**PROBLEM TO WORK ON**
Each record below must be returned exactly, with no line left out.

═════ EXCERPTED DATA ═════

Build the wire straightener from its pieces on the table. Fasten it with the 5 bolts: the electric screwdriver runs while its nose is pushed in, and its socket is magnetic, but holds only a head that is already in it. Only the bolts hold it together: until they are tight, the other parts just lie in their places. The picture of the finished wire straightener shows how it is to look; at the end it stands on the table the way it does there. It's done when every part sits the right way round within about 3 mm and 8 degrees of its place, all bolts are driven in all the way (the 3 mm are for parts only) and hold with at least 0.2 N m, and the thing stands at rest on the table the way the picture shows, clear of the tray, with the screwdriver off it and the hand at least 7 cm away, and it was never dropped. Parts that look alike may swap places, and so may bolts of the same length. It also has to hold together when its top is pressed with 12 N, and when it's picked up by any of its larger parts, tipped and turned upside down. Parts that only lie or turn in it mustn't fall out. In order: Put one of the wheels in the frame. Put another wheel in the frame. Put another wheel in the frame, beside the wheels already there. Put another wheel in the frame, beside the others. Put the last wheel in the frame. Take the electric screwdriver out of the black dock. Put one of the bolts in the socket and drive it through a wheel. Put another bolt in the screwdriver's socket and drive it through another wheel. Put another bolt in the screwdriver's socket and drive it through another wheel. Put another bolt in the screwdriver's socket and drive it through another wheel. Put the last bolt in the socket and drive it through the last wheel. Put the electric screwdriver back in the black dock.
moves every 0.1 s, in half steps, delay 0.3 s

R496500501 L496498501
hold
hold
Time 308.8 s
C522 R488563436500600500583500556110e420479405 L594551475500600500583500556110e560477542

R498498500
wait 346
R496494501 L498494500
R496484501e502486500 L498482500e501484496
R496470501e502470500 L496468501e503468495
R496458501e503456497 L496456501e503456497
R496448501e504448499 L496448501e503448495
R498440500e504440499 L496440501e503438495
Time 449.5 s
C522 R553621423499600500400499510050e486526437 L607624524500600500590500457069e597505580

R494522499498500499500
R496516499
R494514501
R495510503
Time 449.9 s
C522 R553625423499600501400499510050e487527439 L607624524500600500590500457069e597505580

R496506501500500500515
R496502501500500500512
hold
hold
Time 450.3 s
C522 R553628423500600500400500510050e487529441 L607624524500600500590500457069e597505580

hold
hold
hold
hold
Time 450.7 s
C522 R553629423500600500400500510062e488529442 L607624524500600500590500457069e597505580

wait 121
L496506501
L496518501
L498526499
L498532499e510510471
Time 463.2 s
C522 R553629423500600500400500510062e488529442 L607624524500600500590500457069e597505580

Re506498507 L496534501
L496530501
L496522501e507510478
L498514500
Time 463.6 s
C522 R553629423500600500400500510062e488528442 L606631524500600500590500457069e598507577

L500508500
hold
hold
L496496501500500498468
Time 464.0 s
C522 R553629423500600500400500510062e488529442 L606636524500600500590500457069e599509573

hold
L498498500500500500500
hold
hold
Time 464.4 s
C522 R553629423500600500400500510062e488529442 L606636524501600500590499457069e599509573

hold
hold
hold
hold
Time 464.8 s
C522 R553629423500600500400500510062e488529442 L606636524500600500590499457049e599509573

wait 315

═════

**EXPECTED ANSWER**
Build the wire straightener from its pieces on the table. Fasten it with the 5 bolts: the electric screwdriver runs while its nose is pushed in, and its socket is magnetic, but holds only a head that is already in it. Only the bolts hold it together: until they are tight, the other parts just lie in their places. The picture of the finished wire straightener shows how it is to look; at the end it stands on the table the way it does there. It's done when every part sits the right way round within about 3 mm and 8 degrees of its place, all bolts are driven in all the way (the 3 mm are for parts only) and hold with at least 0.2 N m, and the thing stands at rest on the table the way the picture shows, clear of the tray, with the screwdriver off it and the hand at least 7 cm away, and it was never dropped. Parts that look alike may swap places, and so may bolts of the same length. It also has to hold together when its top is pressed with 12 N, and when it's picked up by any of its larger parts, tipped and turned upside down. Parts that only lie or turn in it mustn't fall out. In order: Put one of the wheels in the frame. Put another wheel in the frame. Put another wheel in the frame, beside the wheels already there. Put another wheel in the frame, beside the others. Put the last wheel in the frame. Take the electric screwdriver out of the black dock. Put one of the bolts in the socket and drive it through a wheel. Put another bolt in the screwdriver's socket and drive it through another wheel. Put another bolt in the screwdriver's socket and drive it through another wheel. Put another bolt in the screwdriver's socket and drive it through another wheel. Put the last bolt in the socket and drive it through the last wheel. Put the electric screwdriver back in the black dock.
moves every 0.1 s, in half steps, delay 0.3 s

R496500501 L496498501
hold
hold
Time 308.8 s
C522 R488563436500600500583500556110e420479405 L594551475500600500583500556110e560477542

R498498500
wait 346
R496494501 L498494500
R496484501e502486500 L498482500e501484496
R496470501e502470500 L496468501e503468495
R496458501e503456497 L496456501e503456497
R496448501e504448499 L496448501e503448495
R498440500e504440499 L496440501e503438495
Time 449.5 s
C522 R553621423499600500400499510050e486526437 L607624524500600500590500457069e597505580

R494522499498500499500
R496516499
R494514501
R495510503
Time 449.9 s
C522 R553625423499600501400499510050e487527439 L607624524500600500590500457069e597505580

R496506501500500500515
R496502501500500500512
hold
hold
Time 450.3 s
C522 R553628423500600500400500510050e487529441 L607624524500600500590500457069e597505580

hold
hold
hold
hold
Time 450.7 s
C522 R553629423500600500400500510062e488529442 L607624524500600500590500457069e597505580

wait 121
L496506501
L496518501
L498526499
L498532499e510510471
Time 463.2 s
C522 R553629423500600500400500510062e488529442 L607624524500600500590500457069e597505580

Re506498507 L496534501
L496530501
L496522501e507510478
L498514500
Time 463.6 s
C522 R553629423500600500400500510062e488528442 L606631524500600500590500457069e598507577

L500508500
hold
hold
L496496501500500498468
Time 464.0 s
C522 R553629423500600500400500510062e488529442 L606636524500600500590500457069e599509573

hold
L498498500500500500500
hold
hold
Time 464.4 s
C522 R553629423500600500400500510062e488529442 L606636524501600500590499457069e599509573

hold
hold
hold
hold
Time 464.8 s
C522 R553629423500600500400500510062e488529442 L606636524500600500590499457049e599509573

wait 315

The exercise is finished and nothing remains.